Skip to main content

‘Fake Indian: Why America Bought a White Supremacist’s Native American Memoir’ will take place on Tuesday, Nov. 27, from 6:30 p.m. to 8:30 p.m. at East Central University’s Raymond J. Estep Multimedia Center of the Bill S. Cole University Center.

The program features a screening of the 2010 documentary film The Reconstruction of Asa Carter which will take place from 6:30 p.m. to 7:30 p.m., followed by an hour-long discussion, question-and-answer session with the film’s director Marco Ricci, producer Douglas Newman and executive producer Dr. Laura Browder, who is the Tyler and Alice Haynes Professor of American Studies at the University of Richmond.

The Reconstruction of Asa Carter dramatizes the story of a white supremacist who wrote speeches for Alabama Governor George Wallace, including Wallace’s 1963 inaugural address, which included the infamous line “Segregation now, segregation tomorrow, and segregation forever”.

Thirteen years later, Carter used the pseudonym ‘Forrest Carter’ when he published a bestselling nonfiction memoir, The Education of Little Tree (1976). The book offers a tender remembrance of the emotional and spiritual journey of a young boy (presumably the author) who is raised by his beloved Cherokee grandparents.

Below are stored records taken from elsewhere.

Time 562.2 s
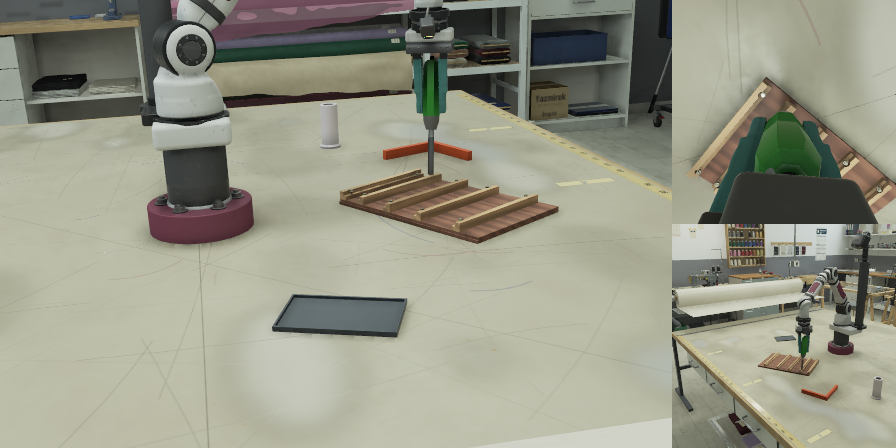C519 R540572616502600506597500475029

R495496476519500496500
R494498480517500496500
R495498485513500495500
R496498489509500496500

It won the 1991 American Booksellers Association Book of the Year award and was made into a feature film in 1997.

In 1991, an article in the New York Times drew attention to the fact that the memoir was a complete hoax and its author was none other than the late Asa Carter, who died in 1979.

This unique event is being supported by a wide range of organizations within ECU and the Ada community including ECU’s Native American Studies Program, the University Honors Program, the Political Science and Legal Studies Department and the Ada Multiculturalism Committee. It is funded by ECU’s Hayes Native American Center with support from the Oklahoma Humanities Council, the National Endowment for the Humanities, and the ECU Foundation.

Both the screening and question-and-answer session are free and open to the public.